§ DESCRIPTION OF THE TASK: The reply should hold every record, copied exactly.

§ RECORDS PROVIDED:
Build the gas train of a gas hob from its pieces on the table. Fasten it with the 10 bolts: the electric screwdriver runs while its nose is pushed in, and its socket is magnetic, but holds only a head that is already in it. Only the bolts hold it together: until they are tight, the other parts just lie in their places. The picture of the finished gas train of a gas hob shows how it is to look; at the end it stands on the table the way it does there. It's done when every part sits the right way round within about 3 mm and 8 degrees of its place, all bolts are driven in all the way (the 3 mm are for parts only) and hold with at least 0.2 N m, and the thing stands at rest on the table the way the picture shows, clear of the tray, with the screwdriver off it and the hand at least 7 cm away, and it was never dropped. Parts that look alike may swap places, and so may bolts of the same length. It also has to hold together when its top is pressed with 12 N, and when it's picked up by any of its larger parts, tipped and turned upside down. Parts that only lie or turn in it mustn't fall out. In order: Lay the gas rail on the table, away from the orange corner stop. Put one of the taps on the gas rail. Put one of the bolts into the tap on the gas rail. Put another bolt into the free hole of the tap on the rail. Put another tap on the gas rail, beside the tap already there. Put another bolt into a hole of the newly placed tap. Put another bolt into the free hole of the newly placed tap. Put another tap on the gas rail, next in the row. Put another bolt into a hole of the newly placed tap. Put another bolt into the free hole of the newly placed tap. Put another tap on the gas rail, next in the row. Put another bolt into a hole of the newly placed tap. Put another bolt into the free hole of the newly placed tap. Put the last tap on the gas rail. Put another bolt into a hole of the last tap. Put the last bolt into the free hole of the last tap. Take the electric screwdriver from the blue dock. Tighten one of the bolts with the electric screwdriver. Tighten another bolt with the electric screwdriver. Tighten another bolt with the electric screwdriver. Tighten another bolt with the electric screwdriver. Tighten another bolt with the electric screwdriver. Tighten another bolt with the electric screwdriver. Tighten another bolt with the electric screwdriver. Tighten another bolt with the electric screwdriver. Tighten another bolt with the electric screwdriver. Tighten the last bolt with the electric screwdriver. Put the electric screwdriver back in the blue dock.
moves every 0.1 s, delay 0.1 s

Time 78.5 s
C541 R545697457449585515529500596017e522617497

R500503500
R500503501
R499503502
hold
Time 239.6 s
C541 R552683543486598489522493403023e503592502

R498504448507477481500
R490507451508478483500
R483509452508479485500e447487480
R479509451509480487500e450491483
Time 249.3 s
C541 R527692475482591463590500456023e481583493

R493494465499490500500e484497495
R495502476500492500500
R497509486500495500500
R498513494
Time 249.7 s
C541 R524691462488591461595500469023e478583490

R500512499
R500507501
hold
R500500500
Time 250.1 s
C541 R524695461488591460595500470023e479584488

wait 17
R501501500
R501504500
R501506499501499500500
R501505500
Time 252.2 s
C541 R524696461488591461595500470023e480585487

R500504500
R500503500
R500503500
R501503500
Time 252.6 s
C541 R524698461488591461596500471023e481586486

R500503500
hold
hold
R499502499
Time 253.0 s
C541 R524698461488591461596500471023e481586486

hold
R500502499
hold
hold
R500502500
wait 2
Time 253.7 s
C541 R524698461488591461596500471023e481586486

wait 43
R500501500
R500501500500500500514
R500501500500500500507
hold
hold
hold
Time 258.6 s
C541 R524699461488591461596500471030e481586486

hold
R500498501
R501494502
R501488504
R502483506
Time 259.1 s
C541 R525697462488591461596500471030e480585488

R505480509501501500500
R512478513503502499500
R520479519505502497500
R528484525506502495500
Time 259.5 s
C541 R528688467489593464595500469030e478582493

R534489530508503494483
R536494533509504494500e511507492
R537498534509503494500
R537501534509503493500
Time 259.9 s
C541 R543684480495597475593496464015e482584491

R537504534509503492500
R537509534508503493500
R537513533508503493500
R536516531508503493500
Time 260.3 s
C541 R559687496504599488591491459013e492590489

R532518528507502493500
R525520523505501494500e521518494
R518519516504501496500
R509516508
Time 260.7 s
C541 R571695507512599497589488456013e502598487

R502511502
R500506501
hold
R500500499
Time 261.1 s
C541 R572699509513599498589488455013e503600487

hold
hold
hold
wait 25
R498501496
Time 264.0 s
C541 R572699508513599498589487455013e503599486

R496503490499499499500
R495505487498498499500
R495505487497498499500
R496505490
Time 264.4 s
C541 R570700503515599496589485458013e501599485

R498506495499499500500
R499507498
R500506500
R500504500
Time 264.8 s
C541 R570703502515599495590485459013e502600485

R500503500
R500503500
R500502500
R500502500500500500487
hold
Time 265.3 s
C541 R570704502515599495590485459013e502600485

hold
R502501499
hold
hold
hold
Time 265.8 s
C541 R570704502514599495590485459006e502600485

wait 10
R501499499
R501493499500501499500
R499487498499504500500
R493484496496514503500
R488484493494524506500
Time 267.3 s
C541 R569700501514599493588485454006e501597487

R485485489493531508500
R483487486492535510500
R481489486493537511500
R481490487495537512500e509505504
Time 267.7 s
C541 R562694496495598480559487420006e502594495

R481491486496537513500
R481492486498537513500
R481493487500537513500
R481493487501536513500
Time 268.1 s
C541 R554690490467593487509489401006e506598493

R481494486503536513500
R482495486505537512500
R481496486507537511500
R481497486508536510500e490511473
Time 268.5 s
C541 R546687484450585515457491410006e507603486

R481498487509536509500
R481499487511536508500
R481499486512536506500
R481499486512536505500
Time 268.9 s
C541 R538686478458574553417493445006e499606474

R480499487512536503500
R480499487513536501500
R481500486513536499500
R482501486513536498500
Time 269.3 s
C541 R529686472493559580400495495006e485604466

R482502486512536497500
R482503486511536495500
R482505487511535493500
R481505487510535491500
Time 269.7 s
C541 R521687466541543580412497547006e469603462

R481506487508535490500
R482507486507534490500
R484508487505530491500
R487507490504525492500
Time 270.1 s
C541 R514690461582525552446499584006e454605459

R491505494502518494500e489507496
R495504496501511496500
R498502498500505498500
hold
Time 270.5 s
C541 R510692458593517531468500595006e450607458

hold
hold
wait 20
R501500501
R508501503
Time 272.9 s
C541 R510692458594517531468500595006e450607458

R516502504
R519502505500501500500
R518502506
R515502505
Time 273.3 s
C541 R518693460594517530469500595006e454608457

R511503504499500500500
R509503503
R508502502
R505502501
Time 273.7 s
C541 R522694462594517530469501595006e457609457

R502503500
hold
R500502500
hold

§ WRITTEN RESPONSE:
Build the gas train of a gas hob from its pieces on the table. Fasten it with the 10 bolts: the electric screwdriver runs while its nose is pushed in, and its socket is magnetic, but holds only a head that is already in it. Only the bolts hold it together: until they are tight, the other parts just lie in their places. The picture of the finished gas train of a gas hob shows how it is to look; at the end it stands on the table the way it does there. It's done when every part sits the right way round within about 3 mm and 8 degrees of its place, all bolts are driven in all the way (the 3 mm are for parts only) and hold with at least 0.2 N m, and the thing stands at rest on the table the way the picture shows, clear of the tray, with the screwdriver off it and the hand at least 7 cm away, and it was never dropped. Parts that look alike may swap places, and so may bolts of the same length. It also has to hold together when its top is pressed with 12 N, and when it's picked up by any of its larger parts, tipped and turned upside down. Parts that only lie or turn in it mustn't fall out. In order: Lay the gas rail on the table, away from the orange corner stop. Put one of the taps on the gas rail. Put one of the bolts into the tap on the gas rail. Put another bolt into the free hole of the tap on the rail. Put another tap on the gas rail, beside the tap already there. Put another bolt into a hole of the newly placed tap. Put another bolt into the free hole of the newly placed tap. Put another tap on the gas rail, next in the row. Put another bolt into a hole of the newly placed tap. Put another bolt into the free hole of the newly placed tap. Put another tap on the gas rail, next in the row. Put another bolt into a hole of the newly placed tap. Put another bolt into the free hole of the newly placed tap. Put the last tap on the gas rail. Put another bolt into a hole of the last tap. Put the last bolt into the free hole of the last tap. Take the electric screwdriver from the blue dock. Tighten one of the bolts with the electric screwdriver. Tighten another bolt with the electric screwdriver. Tighten another bolt with the electric screwdriver. Tighten another bolt with the electric screwdriver. Tighten another bolt with the electric screwdriver. Tighten another bolt with the electric screwdriver. Tighten another bolt with the electric screwdriver. Tighten another bolt with the electric screwdriver. Tighten another bolt with the electric screwdriver. Tighten the last bolt with the electric screwdriver. Put the electric screwdriver back in the blue dock.
moves every 0.1 s, delay 0.1 s

Time 78.5 s
C541 R545697457449585515529500596017e522617497

R500503500
R500503501
R499503502
hold
Time 239.6 s
C541 R552683543486598489522493403023e503592502

R498504448507477481500
R490507451508478483500
R483509452508479485500e447487480
R479509451509480487500e450491483
Time 249.3 s
C541 R527692475482591463590500456023e481583493

R493494465499490500500e484497495
R495502476500492500500
R497509486500495500500
R498513494
Time 249.7 s
C541 R524691462488591461595500469023e478583490

R500512499
R500507501
hold
R500500500
Time 250.1 s
C541 R524695461488591460595500470023e479584488

wait 17
R501501500
R501504500
R501506499501499500500
R501505500
Time 252.2 s
C541 R524696461488591461595500470023e480585487

R500504500
R500503500
R500503500
R501503500
Time 252.6 s
C541 R524698461488591461596500471023e481586486

R500503500
hold
hold
R499502499
Time 253.0 s
C541 R524698461488591461596500471023e481586486

hold
R500502499
hold
hold
R500502500
wait 2
Time 253.7 s
C541 R524698461488591461596500471023e481586486

wait 43
R500501500
R500501500500500500514
R500501500500500500507
hold
hold
hold
Time 258.6 s
C541 R524699461488591461596500471030e481586486

hold
R500498501
R501494502
R501488504
R502483506
Time 259.1 s
C541 R525697462488591461596500471030e480585488

R505480509501501500500
R512478513503502499500
R520479519505502497500
R528484525506502495500
Time 259.5 s
C541 R528688467489593464595500469030e478582493

R534489530508503494483
R536494533509504494500e511507492
R537498534509503494500
R537501534509503493500
Time 259.9 s
C541 R543684480495597475593496464015e482584491

R537504534509503492500
R537509534508503493500
R537513533508503493500
R536516531508503493500
Time 260.3 s
C541 R559687496504599488591491459013e492590489

R532518528507502493500
R525520523505501494500e521518494
R518519516504501496500
R509516508
Time 260.7 s
C541 R571695507512599497589488456013e502598487

R502511502
R500506501
hold
R500500499
Time 261.1 s
C541 R572699509513599498589488455013e503600487

hold
hold
hold
wait 25
R498501496
Time 264.0 s
C541 R572699508513599498589487455013e503599486

R496503490499499499500
R495505487498498499500
R495505487497498499500
R496505490
Time 264.4 s
C541 R570700503515599496589485458013e501599485

R498506495499499500500
R499507498
R500506500
R500504500
Time 264.8 s
C541 R570703502515599495590485459013e502600485

R500503500
R500503500
R500502500
R500502500500500500487
hold
Time 265.3 s
C541 R570704502515599495590485459013e502600485

hold
R502501499
hold
hold
hold
Time 265.8 s
C541 R570704502514599495590485459006e502600485

wait 10
R501499499
R501493499500501499500
R499487498499504500500
R493484496496514503500
R488484493494524506500
Time 267.3 s
C541 R569700501514599493588485454006e501597487

R485485489493531508500
R483487486492535510500
R481489486493537511500
R481490487495537512500e509505504
Time 267.7 s
C541 R562694496495598480559487420006e502594495

R481491486496537513500
R481492486498537513500
R481493487500537513500
R481493487501536513500
Time 268.1 s
C541 R554690490467593487509489401006e506598493

R481494486503536513500
R482495486505537512500
R481496486507537511500
R481497486508536510500e490511473
Time 268.5 s
C541 R546687484450585515457491410006e507603486

R481498487509536509500
R481499487511536508500
R481499486512536506500
R481499486512536505500
Time 268.9 s
C541 R538686478458574553417493445006e499606474

R480499487512536503500
R480499487513536501500
R481500486513536499500
R482501486513536498500
Time 269.3 s
C541 R529686472493559580400495495006e485604466

R482502486512536497500
R482503486511536495500
R482505487511535493500
R481505487510535491500
Time 269.7 s
C541 R521687466541543580412497547006e469603462

R481506487508535490500
R482507486507534490500
R484508487505530491500
R487507490504525492500
Time 270.1 s
C541 R514690461582525552446499584006e454605459

R491505494502518494500e489507496
R495504496501511496500
R498502498500505498500
hold
Time 270.5 s
C541 R510692458593517531468500595006e450607458

hold
hold
wait 20
R501500501
R508501503
Time 272.9 s
C541 R510692458594517531468500595006e450607458

R516502504
R519502505500501500500
R518502506
R515502505
Time 273.3 s
C541 R518693460594517530469500595006e454608457

R511503504499500500500
R509503503
R508502502
R505502501
Time 273.7 s
C541 R522694462594517530469501595006e457609457

R502503500
hold
R500502500
hold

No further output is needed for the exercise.